Brisbane attracted the greatest percentage of residential flat developments in the State during the interwar years, and from late 1933 the erection of purpose-designed, purpose-built blocks of residential flats led the recovery in Brisbane residential construction following the severe and widespread economic depression of the early 1930s. Construction of Bulolo Flats in 1934 was in the vanguard of this activity.

The place demonstrates rare, uncommon or endangered aspects of Queensland's cultural heritage.

Bulolo Flats is an uncommon Queensland example of purpose-built residential flats of the interwar period intended to accommodate single women only. Unlike some other "bachelor flats" or "flats for business girls" of this period, in which bathrooms and lavatories were shared, the Bulolo Flats, although essentially bed-sits, were self-contained, with private bathroom, water closet and kitchenette.
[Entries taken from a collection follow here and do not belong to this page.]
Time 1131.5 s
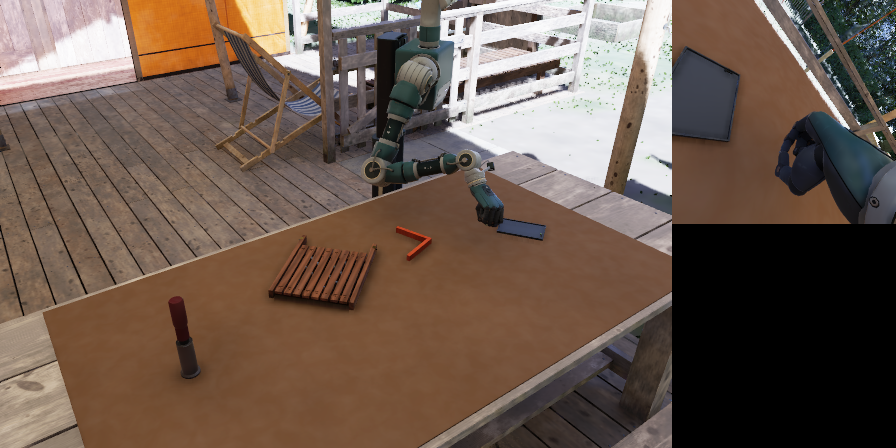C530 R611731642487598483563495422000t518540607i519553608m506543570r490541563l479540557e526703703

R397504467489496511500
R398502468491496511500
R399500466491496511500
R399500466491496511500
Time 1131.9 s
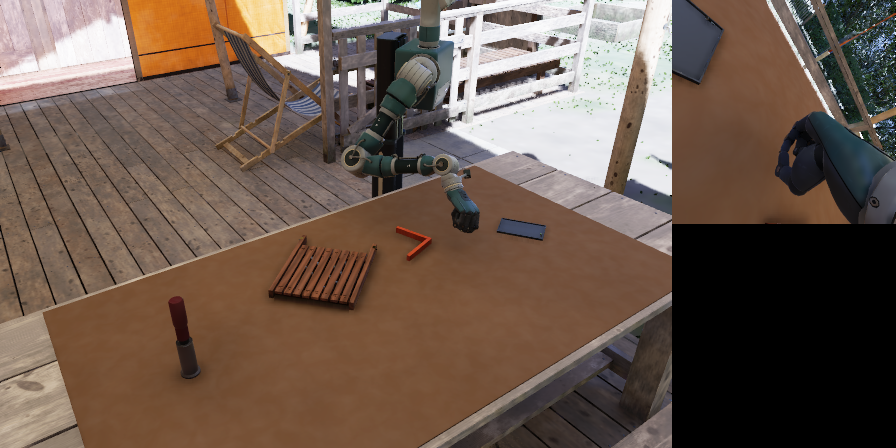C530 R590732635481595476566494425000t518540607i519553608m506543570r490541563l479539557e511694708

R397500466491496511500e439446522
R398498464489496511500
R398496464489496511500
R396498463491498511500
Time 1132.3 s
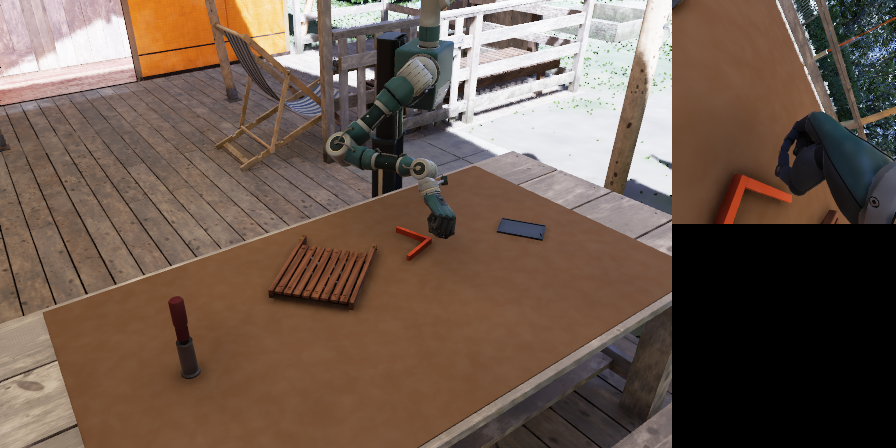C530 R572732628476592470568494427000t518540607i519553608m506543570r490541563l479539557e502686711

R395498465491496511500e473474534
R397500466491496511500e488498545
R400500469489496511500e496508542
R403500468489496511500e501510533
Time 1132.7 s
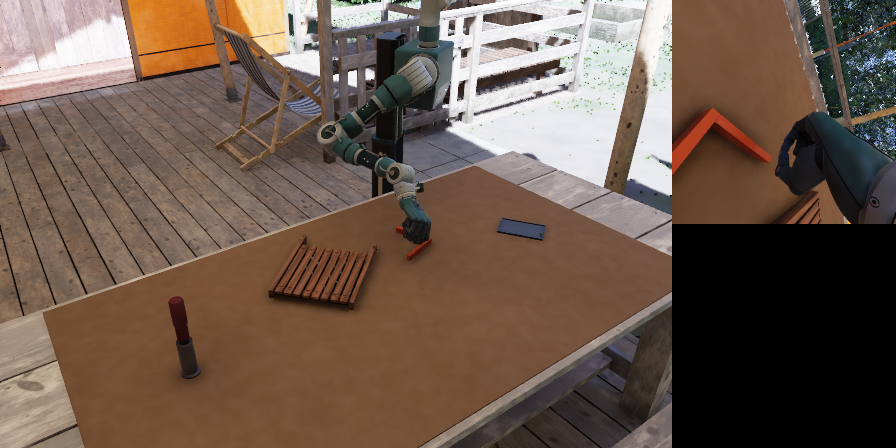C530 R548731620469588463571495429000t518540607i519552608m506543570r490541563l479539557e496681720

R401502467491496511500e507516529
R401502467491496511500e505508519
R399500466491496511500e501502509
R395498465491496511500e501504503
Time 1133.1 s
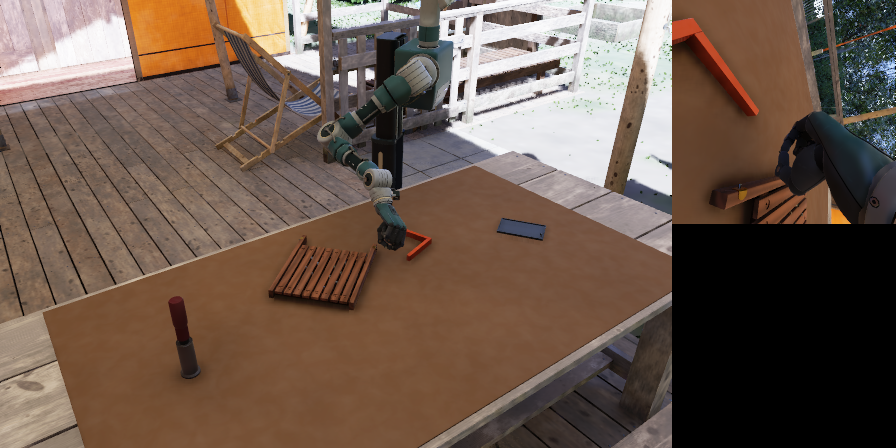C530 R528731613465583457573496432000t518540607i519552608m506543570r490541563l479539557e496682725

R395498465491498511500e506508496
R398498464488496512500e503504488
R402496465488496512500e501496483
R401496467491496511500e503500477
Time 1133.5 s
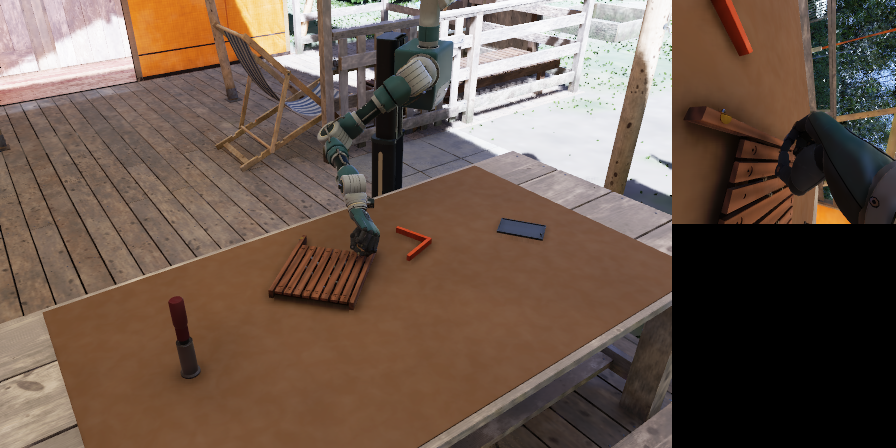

The place is important in demonstrating the principal characteristics of a particular class of cultural places.

Bulolo Flats remains highly intact. As an excellent example of its type it is important in demonstrating the principal characteristics of a well-designed, well-constructed, domestic-scale block of self-contained residential flats for single women. Each small flat contains a bed-sitting room, sleep-out, kitchenette, bathroom, water closet, built-in cupboards, and front and rear (trades) entrances. Common areas include the central street entrance, halls, stairwells and the former shared laundry facilities on the rooftop. The lack of provision of garaging is consistent with its interwar purpose as flats for young women residing within easy walking distance of their place of work. Decorative details such as the planter boxes at the front, either side of the entrance stairs; the stylistic concerns with utilising brickwork for decorative purposes (including salt-glazed highlights and patterns in a darker colour brick and the incorporation of dramatic pilasters to the exterior); and the incorporation of small "grotesques" in the front elevation; remain intact.

The place is an excellent example of the domestic work of the architectural firm of Hennessy, Hennessy and Co. in Queensland. The firm received a large number of commissions from the Catholic church in Queensland, and they are better known for their design work in convents, church schools, churches and presbyteries throughout the south-east of the State. In Bulolo, their concern with Romanesque stylistic influences so often found in their institutional work and of which they were leading practitioners, is apparent in their domestic design work as well.

The place has a special association with the life or work of a particular person, group or organisation of importance in Queensland's history.

The place has a special association with TC Beirne, a prominent Queensland businessman and politician, for whom the flats were erected. It remains strong evidence of his compassion as an employer and as a committed Catholic and humanitarian, which earned him the respect of his staff and of the Queensland community generally.